You would not want to move pieces of physical evidence from one place to another before they are collected, would you?
Umm, when I'm collecting evidence at crime scenes, I do not move evidence until I collect it.
Okay. If you pick something up, did something with it, just held it or whatever and then put it down at a different place, that might compromise the integrity of any trace evidence on that item, wouldn't it?
Moving things across dirt, for instance, that alone might cause the object to pick up hair or fiber that is in the dirt?
Would you agree that if there are two different environments, two different locations where a person spends time, that it is likely that you might find trace evidence of that person at both of those locations?
Do you know whether there are any studies that look into whether dogs and their fur can transfer trace evidence from one place to another?
Would you agree that you would not--would it not be unusual to find an abundance of dog hairs consistent with a dog that frequents a particular area?
The notes that you would prepare, you do that when you do your work, you do that contemporaneous when you prepare the work?
They are all done in chronological sequence and describe in great detail what do you from one step to the next?
Do you ever--if do you something on an item of evidence that you have already done something on before, do you ever just go back to your old notes and just kind of make a notation that you have done something else to it or do you create a whole new note in sequence so that you can reconstruct exactly what you have done from start to finish?
Umm, I usually make new notes just continuing on where I left off. Umm, in this case on I believe the little glove diagrams that I made, I did add some additional notes to them and I made a note of that in sequence that I did add additional notes to it.

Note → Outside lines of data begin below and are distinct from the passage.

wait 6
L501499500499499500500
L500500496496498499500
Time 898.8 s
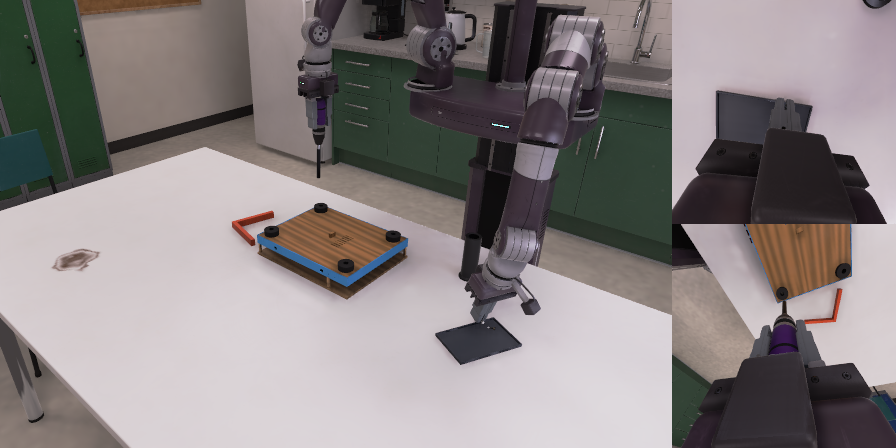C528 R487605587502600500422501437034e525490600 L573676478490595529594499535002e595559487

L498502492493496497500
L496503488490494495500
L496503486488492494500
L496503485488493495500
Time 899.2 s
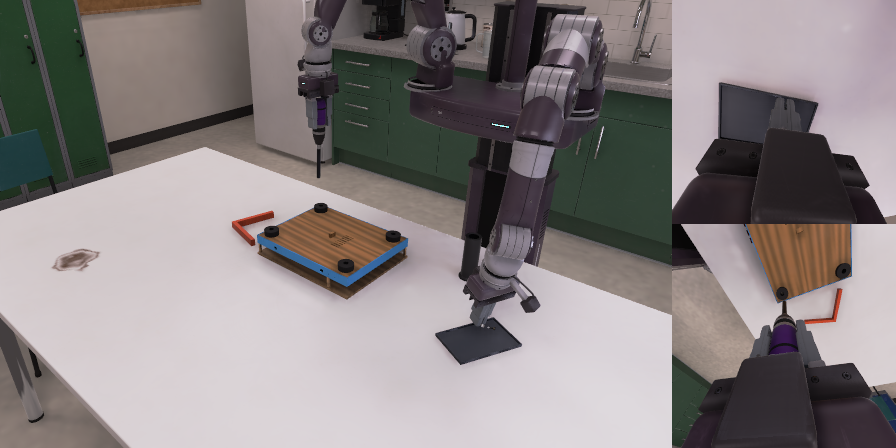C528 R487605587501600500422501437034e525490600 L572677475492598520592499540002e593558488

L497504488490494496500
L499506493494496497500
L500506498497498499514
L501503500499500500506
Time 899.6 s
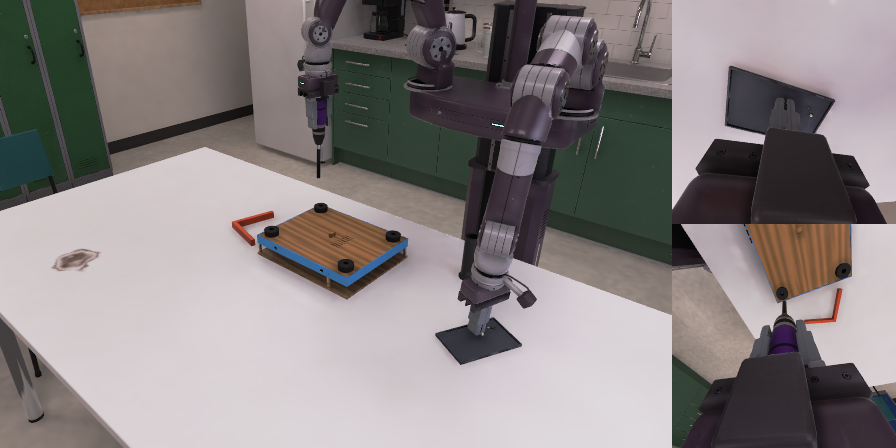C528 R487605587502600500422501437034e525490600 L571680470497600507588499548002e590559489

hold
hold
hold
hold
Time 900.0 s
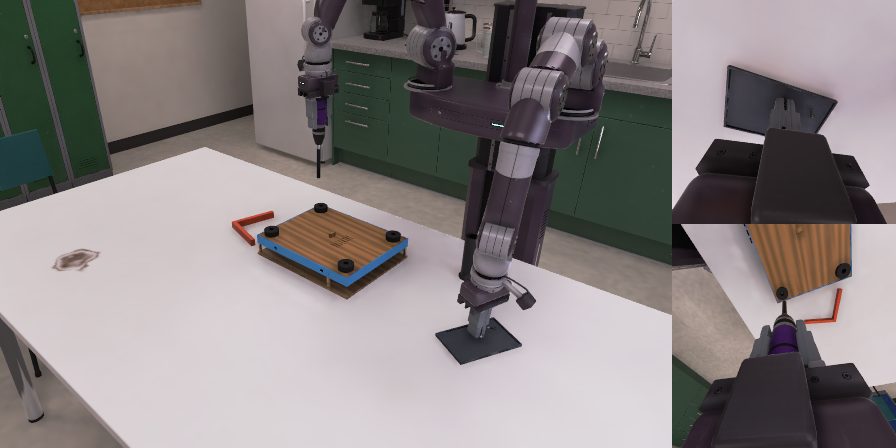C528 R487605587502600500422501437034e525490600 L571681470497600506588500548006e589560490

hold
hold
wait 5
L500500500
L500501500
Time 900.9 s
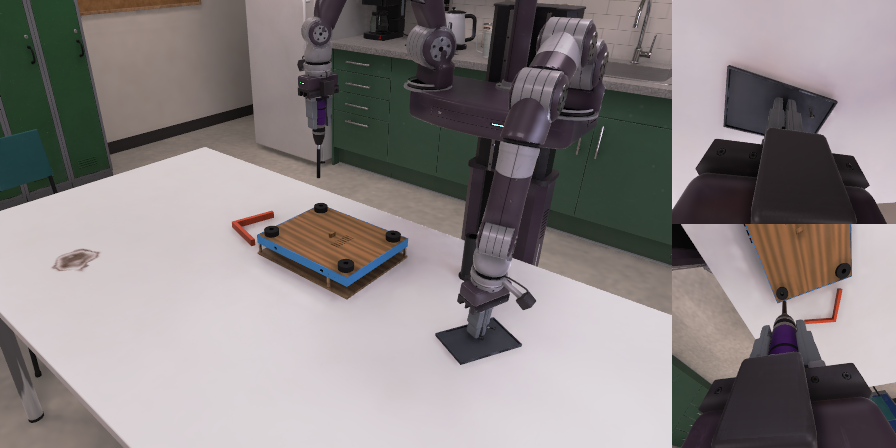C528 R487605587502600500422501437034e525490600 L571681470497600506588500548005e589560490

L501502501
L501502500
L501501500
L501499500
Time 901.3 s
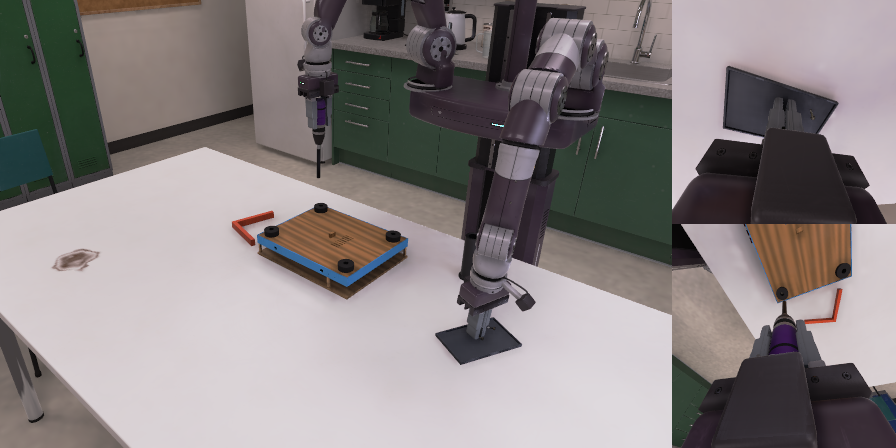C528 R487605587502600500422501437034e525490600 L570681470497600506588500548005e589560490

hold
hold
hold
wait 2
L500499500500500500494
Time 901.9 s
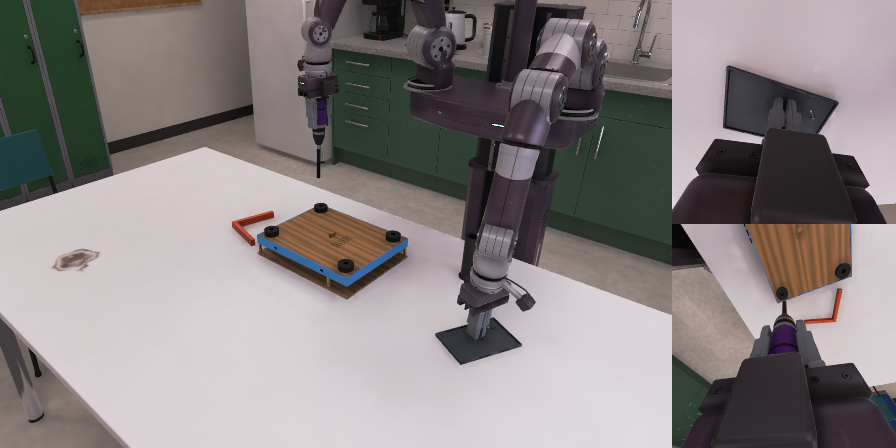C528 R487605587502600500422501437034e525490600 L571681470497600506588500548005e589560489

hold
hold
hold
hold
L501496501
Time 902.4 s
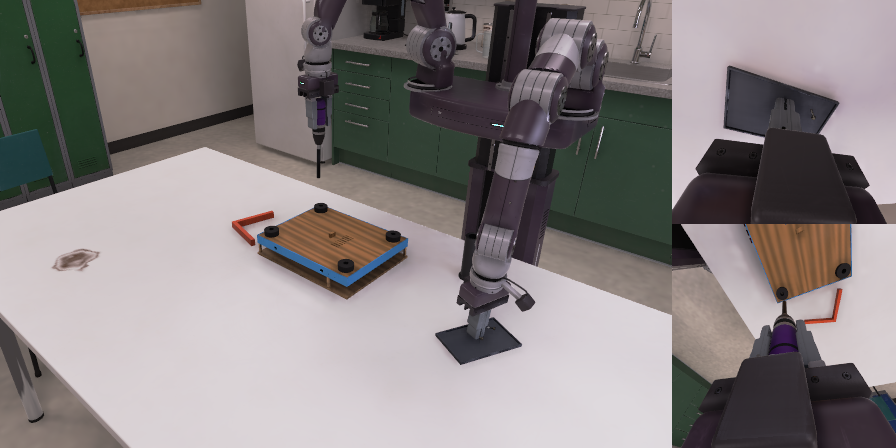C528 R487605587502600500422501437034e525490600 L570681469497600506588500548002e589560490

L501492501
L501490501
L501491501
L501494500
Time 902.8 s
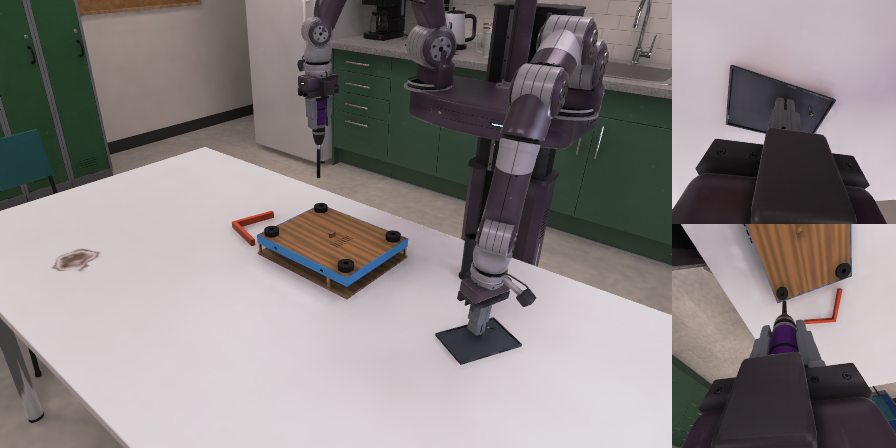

And you don't have to rely on your memory to remember what you did, you can look at your own paperwork a year, two years from now and this is what I did?
Now, you told us in a lot of detail about how you change your gloves between every single item that you look at?

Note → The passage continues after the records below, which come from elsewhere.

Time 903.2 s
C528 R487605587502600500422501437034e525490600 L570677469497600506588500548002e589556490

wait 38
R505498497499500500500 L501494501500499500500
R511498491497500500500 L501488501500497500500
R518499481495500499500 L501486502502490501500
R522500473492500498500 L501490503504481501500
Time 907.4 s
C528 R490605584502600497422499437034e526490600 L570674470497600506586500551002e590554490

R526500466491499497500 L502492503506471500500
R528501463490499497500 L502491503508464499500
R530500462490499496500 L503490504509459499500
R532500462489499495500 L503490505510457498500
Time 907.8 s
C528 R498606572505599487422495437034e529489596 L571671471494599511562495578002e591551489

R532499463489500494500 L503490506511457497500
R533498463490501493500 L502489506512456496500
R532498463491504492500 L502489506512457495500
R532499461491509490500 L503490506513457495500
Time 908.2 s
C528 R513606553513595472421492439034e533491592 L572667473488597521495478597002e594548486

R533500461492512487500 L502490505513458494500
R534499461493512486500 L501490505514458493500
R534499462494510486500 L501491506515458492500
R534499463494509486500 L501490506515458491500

And that is because even though you look at the paper, you may miss something? Let me be more detailed. After you are done looking at an item, you examine the paper to see if there is any trace evidence there and if you see trace evidence you try to put it back in the container?
There may be something there very tiny that you might miss. There also may be biological contamination, you know as far as--because a lot of the evidence we deal with is bloody evidence and so you don't want that around for the next item, so you just want to make sure you've got a clean working surface.

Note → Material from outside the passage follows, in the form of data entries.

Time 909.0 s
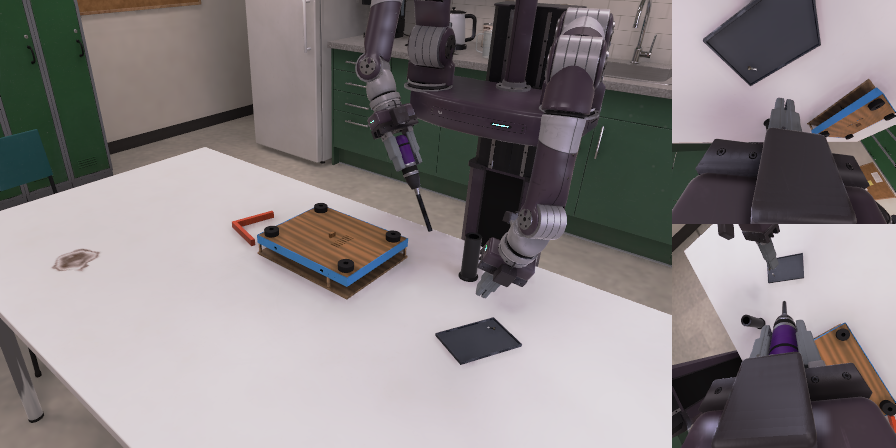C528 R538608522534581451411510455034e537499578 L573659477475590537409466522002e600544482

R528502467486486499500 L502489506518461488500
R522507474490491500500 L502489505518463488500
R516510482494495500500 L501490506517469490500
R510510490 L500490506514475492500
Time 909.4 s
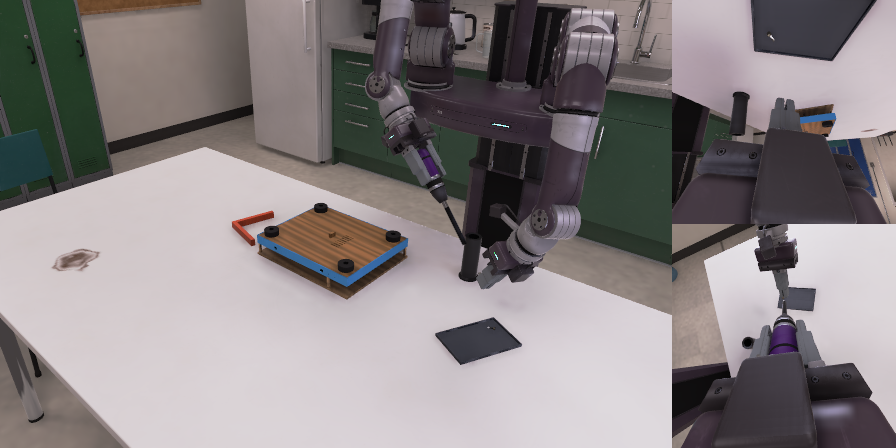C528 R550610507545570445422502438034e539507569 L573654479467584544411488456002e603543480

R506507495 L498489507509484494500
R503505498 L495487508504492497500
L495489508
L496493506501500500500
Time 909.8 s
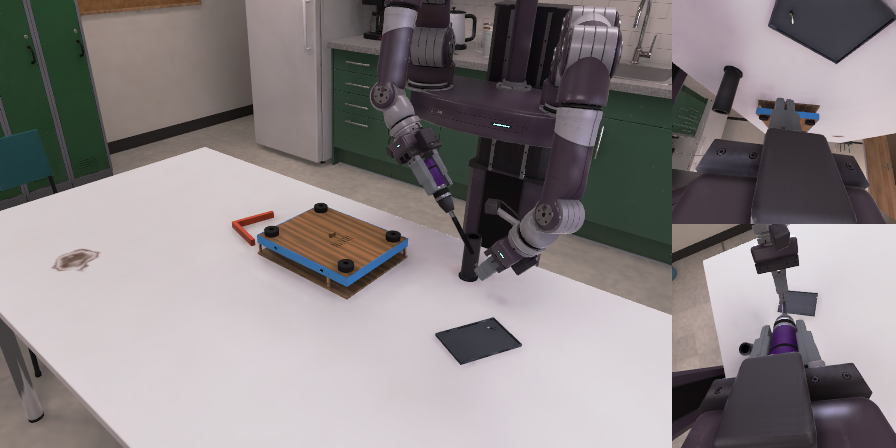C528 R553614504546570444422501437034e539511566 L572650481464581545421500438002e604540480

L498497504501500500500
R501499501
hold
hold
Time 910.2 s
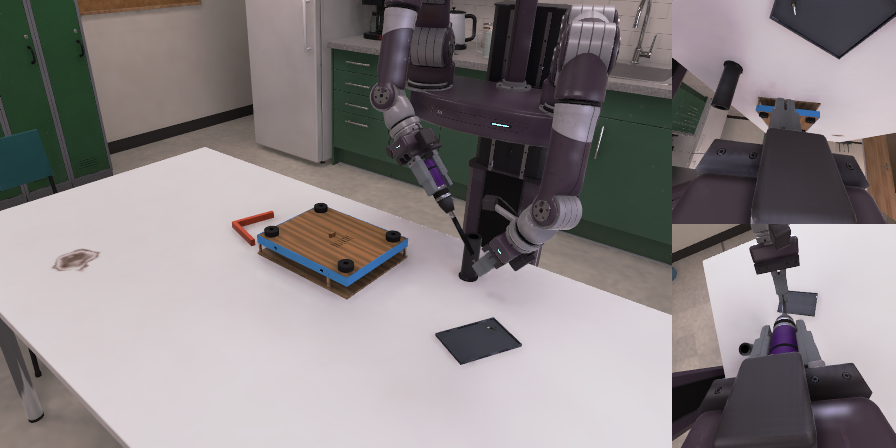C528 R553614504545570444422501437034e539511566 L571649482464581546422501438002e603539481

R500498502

And that is to prevent things from your clothing getting into the evidence, isn't it?
Umm, I wear the same lab coat most of the time. It is laundered weekly, and you know, if I was to get something on it, then I would launder it, you know, immediately. I do have two lab coats that I can--
Between every single evidence item that he examined in your presence, did he change gloves?
Did he change paper on the table between every evidence item that he examined in your presence?
Umm, we were doing this together, so I don't know if he changed paper or I changed paper, but paper would have been changed, yes.
Okay. Now, you testified on direct that you saw--there was--some of the hairs that you examined had what appeared to be blood on them. Do you remember that testimony?
You have no way of telling, from looking at a hair that appears to have blood on it, when the blood got on the hair, do you?
You have no way of telling whether the blood was on an object and then the hair got on it or the hair was on the object and then the blood got on it, do you?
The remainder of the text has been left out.